Keywords

1 Introduction

Conservation of energy is a major concern for a sustained ecosystem. The main reason for energy loss in any mechanical system is due to wear of its components which can be reduced by efficient lubrication. Efficient lubrication is basically an ideal selection of base lubricant and proper additives. With the advancement of technology, researchers have come up with newer lubricants comprising of nanoparticles as additives dispersed in base lubricants termed as ‘Nanolubricants’. Nanolubricants are found to have enhanced thermophysical, rheological and tribological properties over conventional lubricants. Adding nanoparticles in traditional lubricants for enhancing tribological and thermal properties in recent years is extensively studied [1]. Kotia et al. [2] observed that Al2O3 nanoparticles in industrial gear oil (SAE EP-90) enhanced viscosity to 1.7 times of base lubricant with a concentration of 2% by volume of nanoparticles. Aberoumand et al. [3] expressed viscosity as an important consideration for industrial application and presented a correlation for the same. Berman et al. [4] introduced graphene as a new emerging potential additive to the lubricating oils. Graphene nanoparticles with their sheet-like structure enhance surface area, thereby reducing metal to metal contact resulting in transmitting heat more efficiently [5]. Yang et al. [6] confirmed that graphene-based lubricants remarkably reduce the wear and coefficient of friction by 91 and 53%, respectively, compared to base lubricant. Adding graphene nanoparticles in base oils has indicated remarkable increment in heat transfer properties within optimum concentration range beyond which agglomeration takes place leading to high friction and wear [7, 8]. Furthermore, many noteworthy works have been conducted regarding the enhancement of tribological properties of lubricants by adding graphene nanoparticles [9, 10].

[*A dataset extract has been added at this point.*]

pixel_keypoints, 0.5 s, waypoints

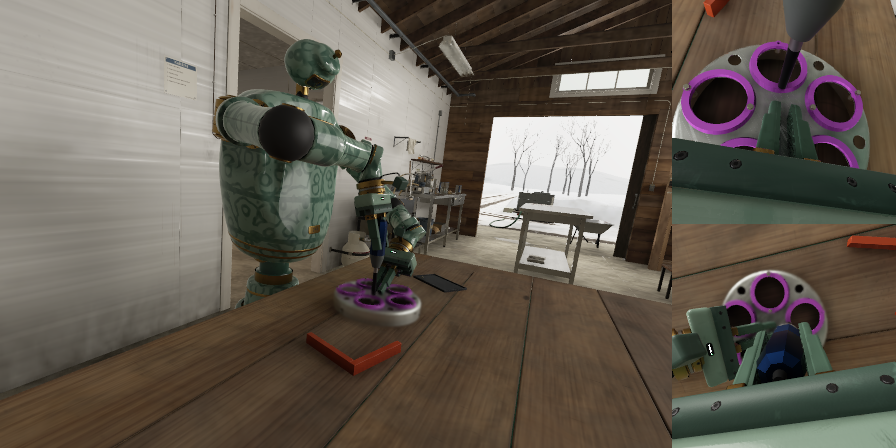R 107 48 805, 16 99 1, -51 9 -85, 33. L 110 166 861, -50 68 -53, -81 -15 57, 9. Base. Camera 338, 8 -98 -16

In this paper, the nanolubricant has been prepared by dispersing graphene nanoparticles in gear oil (SAE EP90). Rheological and thermophysical properties at varying temperature and particle volume fraction are experimentally evaluated. Performance parameters considering Rayleigh step bearing geometry are numerically obtained using finite difference method.

2 Governing Equations

2.1 Reynolds Equation

A 1D Reynolds equation for incompressible flow is given as:

$$ \frac{\partial }{\partial x}\left( {\frac{{\rho h^{3} }}{\eta }\frac{\partial \rho }{\partial x}} \right) = 6U\frac{\partial }{\partial x}\left( {\rho h} \right) $$
(1)

Where h denotes the film thickness, p denotes the pressure of the nanolubricant film, \( \rho \) and \( \eta \) denotes the density and viscosity of the nanolubricant, respectively, and U is the sliding velocity of the moving surface.

In Eq. (1), the parameters have been presented in the non-dimensional form as:

$$ \frac{\partial }{\partial X}\left( {\frac{{\rho^{*} H^{3} }}{{\eta^{*} }}\frac{\partial P}{\partial X}} \right) = \frac{{\partial \left( {\rho^{*} H} \right)}}{\partial X} $$
(2)

where X = \( \frac{x}{l} \), P = \( \frac{{ph_{2}^{2} }}{{6Ul\eta_{0} }} \), H = \( \frac{h}{{h_{2} }} \), \( \rho^{*} = \frac{\rho }{{\rho_{0} }} \), \( \eta^{*} = \frac{\eta }{{\eta_{0} }}. \)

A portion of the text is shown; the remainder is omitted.